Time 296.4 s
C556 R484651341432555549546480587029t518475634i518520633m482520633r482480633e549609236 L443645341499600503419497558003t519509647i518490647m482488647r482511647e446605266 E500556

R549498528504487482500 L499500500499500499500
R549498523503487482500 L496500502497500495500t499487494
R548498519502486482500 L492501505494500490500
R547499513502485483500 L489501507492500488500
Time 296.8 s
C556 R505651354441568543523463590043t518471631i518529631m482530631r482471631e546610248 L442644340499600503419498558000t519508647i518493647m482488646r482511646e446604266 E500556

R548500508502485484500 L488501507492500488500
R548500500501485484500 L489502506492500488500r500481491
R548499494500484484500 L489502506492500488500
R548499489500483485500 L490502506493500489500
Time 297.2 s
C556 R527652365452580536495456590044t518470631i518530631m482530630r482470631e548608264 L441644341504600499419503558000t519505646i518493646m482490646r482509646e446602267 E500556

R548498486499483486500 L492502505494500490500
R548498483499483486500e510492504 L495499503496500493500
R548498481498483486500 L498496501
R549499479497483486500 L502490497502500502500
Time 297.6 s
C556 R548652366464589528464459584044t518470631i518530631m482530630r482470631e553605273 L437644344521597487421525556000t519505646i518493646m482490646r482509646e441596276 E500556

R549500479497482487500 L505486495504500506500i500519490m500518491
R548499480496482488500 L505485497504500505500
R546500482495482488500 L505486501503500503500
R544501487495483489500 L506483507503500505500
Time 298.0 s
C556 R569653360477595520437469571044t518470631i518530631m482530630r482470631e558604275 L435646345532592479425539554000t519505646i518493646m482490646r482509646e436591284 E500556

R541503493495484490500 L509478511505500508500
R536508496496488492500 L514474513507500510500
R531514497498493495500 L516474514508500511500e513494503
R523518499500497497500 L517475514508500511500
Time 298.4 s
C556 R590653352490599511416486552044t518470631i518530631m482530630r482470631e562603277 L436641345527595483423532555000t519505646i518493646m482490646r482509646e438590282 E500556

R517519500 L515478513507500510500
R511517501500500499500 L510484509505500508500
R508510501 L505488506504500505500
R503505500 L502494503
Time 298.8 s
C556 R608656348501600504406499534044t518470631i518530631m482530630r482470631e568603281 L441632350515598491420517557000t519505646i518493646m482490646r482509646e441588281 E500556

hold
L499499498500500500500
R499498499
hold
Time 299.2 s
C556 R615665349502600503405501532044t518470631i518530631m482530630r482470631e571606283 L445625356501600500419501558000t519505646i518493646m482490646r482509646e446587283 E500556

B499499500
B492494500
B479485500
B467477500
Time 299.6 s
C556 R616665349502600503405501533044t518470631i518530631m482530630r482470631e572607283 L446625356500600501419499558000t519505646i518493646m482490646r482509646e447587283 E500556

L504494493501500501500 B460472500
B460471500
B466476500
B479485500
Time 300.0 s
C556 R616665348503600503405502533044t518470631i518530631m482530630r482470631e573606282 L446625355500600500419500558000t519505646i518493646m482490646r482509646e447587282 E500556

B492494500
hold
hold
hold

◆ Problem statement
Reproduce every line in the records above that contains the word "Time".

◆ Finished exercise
Time 296.4 s
Time 296.8 s
Time 297.2 s
Time 297.6 s
Time 298.0 s
Time 298.4 s
Time 298.8 s
Time 299.2 s
Time 299.6 s
Time 300.0 s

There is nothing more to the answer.